The likelihood of finding any survivors after such a period of no contact is virtually zero.” For the family, this sounded like a verdict.

Robert Reynolds, a former ranger, could not accept it.

In September, he sold the small farm in Flathead County that he had kept after leaving the service.

He uses the proceeds to fund a private investigation.

His choice falls on John Slater, a former FBI agent who specialized in disappearances in wilderness areas.

Slater agrees to take the case, realizing that the chances are slim, but the disappearance of two young women in a national park seemed too strange.

They spend the first few weeks reviewing the official investigation.

Slater notices contradictions.

The reports mentioned that the coordinates of the last satellite messenger signal had an error of up to 500 m, but the search area was narrower.

In fact, he would say in his private notes, a certain area remained unchecked.

Then he started talking to the locals.

One of the hunters who lived in the village of Browning said that on July 23rd, the day of the disappearance, he saw an old truck with two men near the same trail.

“They looked like strangers,” he said.

“Not one of us.

They were sitting in the truck with the headlights off and looking at the slope.

” “The description was vague.

Middle-aged men, a dark pickup truck with a damaged bumper.” The witness could not remember the license plates.

The police checked several dozen similar vehicles but found no matches.

The reports left this information as unconfirmed.

Another testimony comes from an elderly woman from the Blackfoot reservation.

She told Slater that on the eve of the sister’s disappearance, she saw them passing by an old stone circle that the locals considered a sacred place.

They were laughing and taking pictures, she said, and that was bad.

Such a place does not tolerate violations.

In her opinion, the disappearance was punishment.

To the official investigation, these words sounded like folklore, but Reynolds felt that the old woman was not just repeating legends, but had actually seen his daughters.

Slater is checking another version, whether the girls could have been victims of a crime.

According to the police, in July of that year, there were several people with criminal records in the vicinity of the park who earned money by illegal trade, such as poaching and selling drugs.

But there was no direct evidence of their involvement.

None of the sisters missing belongings, including a camera or a GPS navigator, ever appeared on the black market.

By the end of the year, the investigation had reached a dead end.

The case was officially recognized as unsolved.

In early 2017, the district attorney’s office filed a petition for legal recognition of Ava and Lily Reynolds as dead.

The court ruled in March.

This allowed to close the insurance and property issues, but for the father, it sounded like a final verdict.

Robert Reynolds remained convinced that his daughters could not simply disappear without a trace.

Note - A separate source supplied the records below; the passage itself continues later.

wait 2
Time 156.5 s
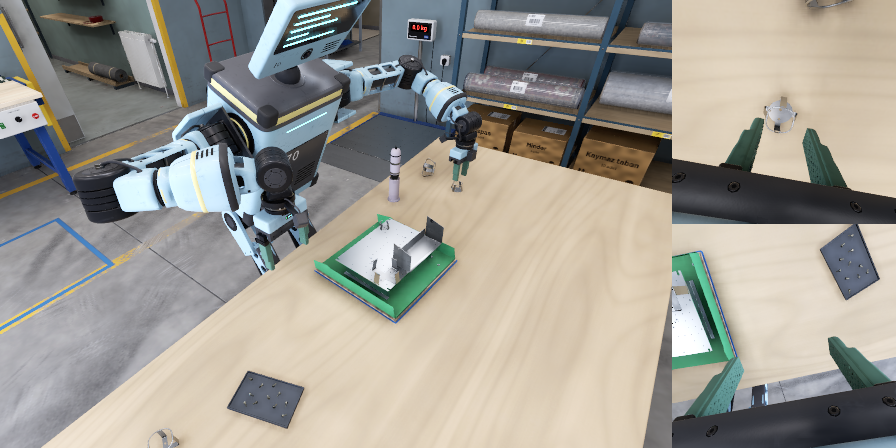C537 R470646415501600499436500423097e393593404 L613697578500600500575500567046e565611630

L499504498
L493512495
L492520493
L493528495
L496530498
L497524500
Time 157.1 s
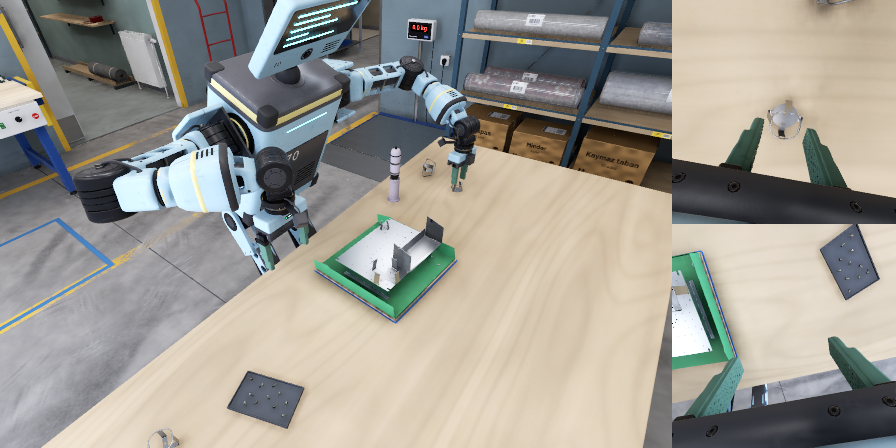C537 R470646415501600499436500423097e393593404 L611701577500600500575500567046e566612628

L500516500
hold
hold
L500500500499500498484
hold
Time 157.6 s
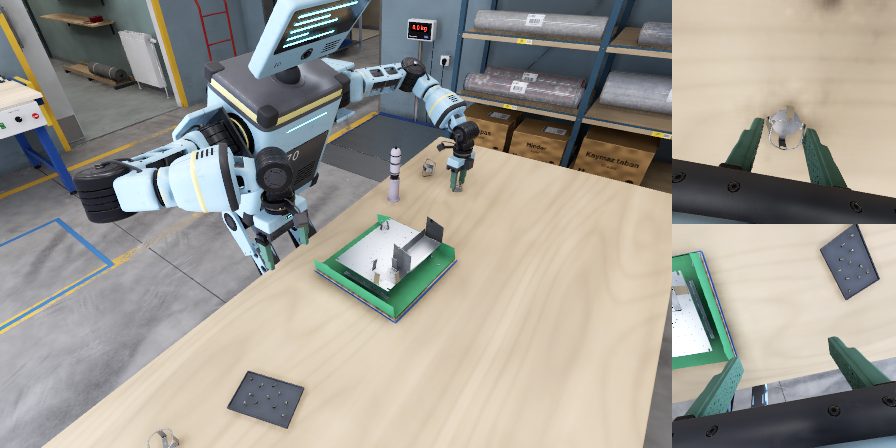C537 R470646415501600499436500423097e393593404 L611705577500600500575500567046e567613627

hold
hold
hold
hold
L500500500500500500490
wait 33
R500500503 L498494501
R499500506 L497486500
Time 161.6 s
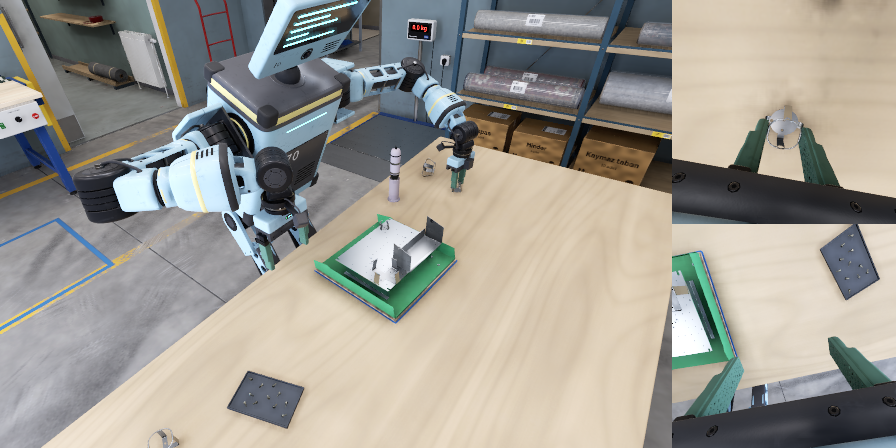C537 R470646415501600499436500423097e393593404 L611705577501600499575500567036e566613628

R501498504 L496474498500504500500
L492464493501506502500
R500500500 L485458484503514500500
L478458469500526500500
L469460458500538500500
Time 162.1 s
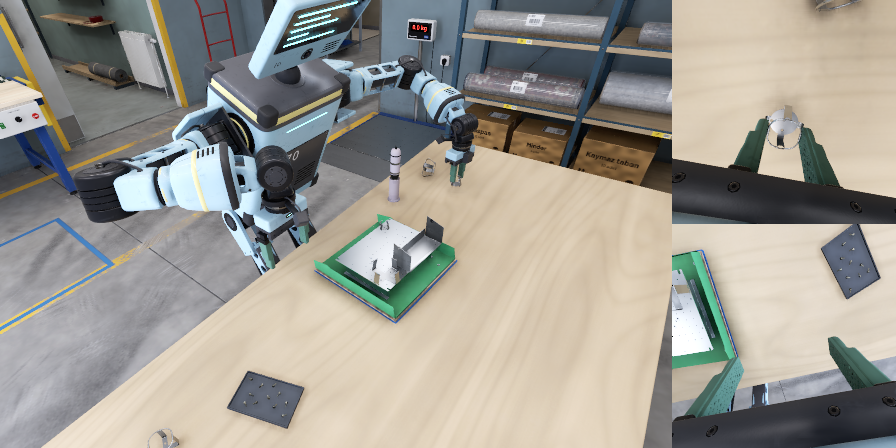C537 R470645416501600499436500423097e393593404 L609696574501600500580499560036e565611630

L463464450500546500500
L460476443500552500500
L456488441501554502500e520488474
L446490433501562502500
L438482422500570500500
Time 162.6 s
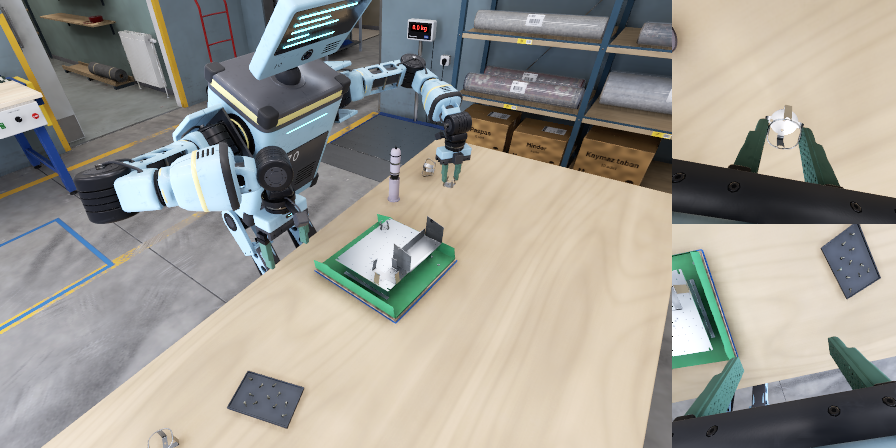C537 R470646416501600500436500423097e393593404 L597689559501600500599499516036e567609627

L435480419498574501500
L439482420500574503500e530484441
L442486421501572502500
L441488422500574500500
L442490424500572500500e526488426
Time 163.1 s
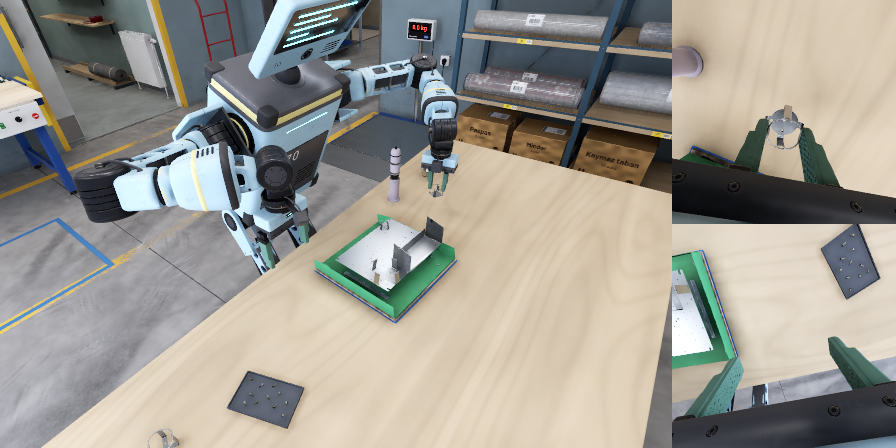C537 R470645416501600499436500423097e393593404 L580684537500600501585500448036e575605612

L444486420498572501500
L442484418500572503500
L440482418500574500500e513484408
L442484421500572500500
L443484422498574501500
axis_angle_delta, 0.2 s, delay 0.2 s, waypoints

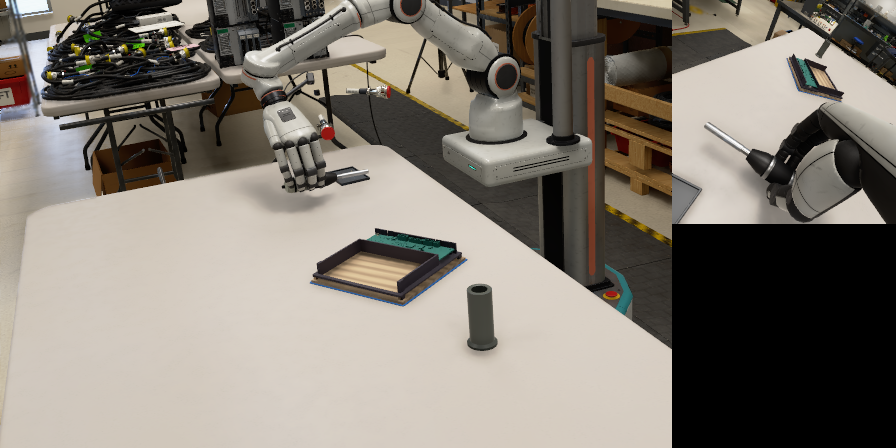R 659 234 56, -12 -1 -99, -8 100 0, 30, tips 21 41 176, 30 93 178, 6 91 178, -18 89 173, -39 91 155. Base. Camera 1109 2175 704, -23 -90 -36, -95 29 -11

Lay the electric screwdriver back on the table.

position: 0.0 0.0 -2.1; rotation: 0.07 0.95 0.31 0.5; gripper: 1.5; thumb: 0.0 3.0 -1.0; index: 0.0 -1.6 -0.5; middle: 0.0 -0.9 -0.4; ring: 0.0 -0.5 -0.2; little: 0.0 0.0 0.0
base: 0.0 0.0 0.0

When I was a ranger, he told his friends, I saw dozens of tragedies in these mountains, but there were always traces, fragments of equipment, clothes, prints.

Here, there is nothing.

This is no accident.

In his private diary, which has been preserved among his papers, there is a short entry from April 2017.

Their traces have been cut off, but I know that someone or something made an effort to erase them.

From that moment on, the case was officially considered closed.

In the databases, the sisters were transferred to the category of missing persons, recognized as dead.

On June 27th, 2023, the field practice of students of the geology department of the University of Montana began in Flathead County.

A group of 10 people led by Professor Howard Blake worked in the eastern part of Glacier National Park.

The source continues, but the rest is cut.